4.2. Spectral dependence of the angular distribution of the H⁺/D⁺ ion fragments

The second step of comparison between the outcome of the H21 induced DPI reactions and the set of reference measurements performed at SOLEIL is presented in figure 6. It displays the H⁺/D⁺ ion fragment angular distribution relative to the polarization axis in terms of the 1D β_H+/D+ ion asymmetry parameter dependence as a function of the ion kinetic energy, where −1 ≤ β ≤ 2. Here again, the evolution of the β_H+ and β_D+ asymmetry parameters for DPI induced by the H21 fs pulses is quite similar to that measured for an SR excitation energy hν ≈ 31.9 eV. The positive β values characterize the overall dominant role of the parallel transition at this excitation energy in the E_H+ ⩾ 3.5 eV range for H₂ and 2 eV ≤ E_D+ ⩽ 5.5 eV for D₂, involving primarily the resonant excitation and subsequent AI of the Q₁(¹Σ_u⁺) state, as discussed in section 5. The minimum observed for β_H+ and β_D+ around E_D+ ≈ 6 eV, more pronounced for D₂, indicates the contribution of the perpendicular transition assigned to AI of the Q₂(¹Π_u) state.
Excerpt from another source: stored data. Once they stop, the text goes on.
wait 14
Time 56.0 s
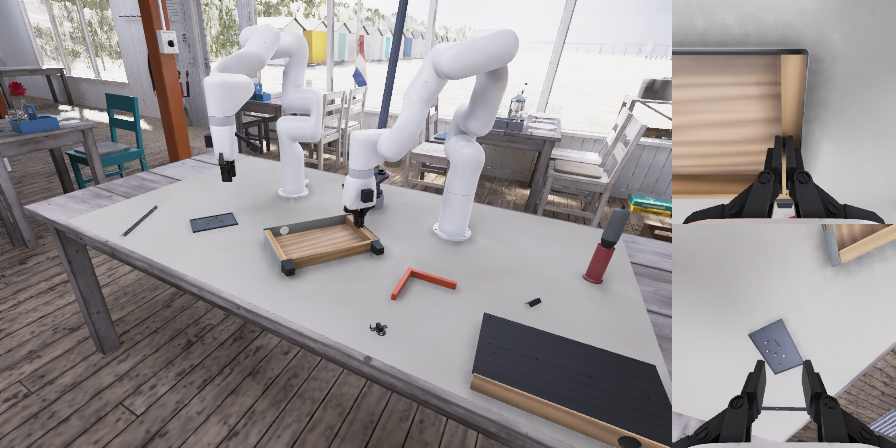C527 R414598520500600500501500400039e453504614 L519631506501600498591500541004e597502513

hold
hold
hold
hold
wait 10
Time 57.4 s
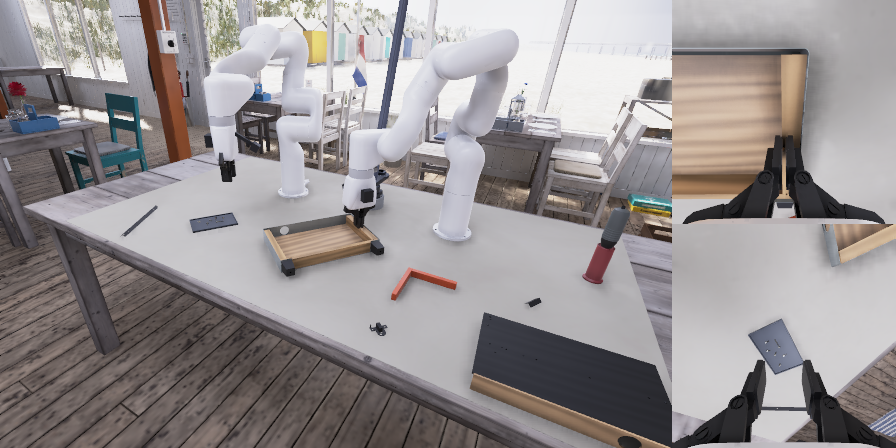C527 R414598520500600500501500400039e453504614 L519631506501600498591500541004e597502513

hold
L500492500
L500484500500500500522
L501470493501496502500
The different evolution of β_H+ and β_D+ as a function of the KER for the H₂ and D₂ isotopes is consistent with the fact that AI of the Q₁(¹Σ_u⁺) state dominates at lower KER values for D₂ than for H₂. The significant spectral dependence of the β_H+/D+ curves, which decrease with increasing photon energy, illustrates the increasing contribution of resonant excitation and subsequent AI of the Q₂(¹Π_u) state when the photon excitation energy gets higher.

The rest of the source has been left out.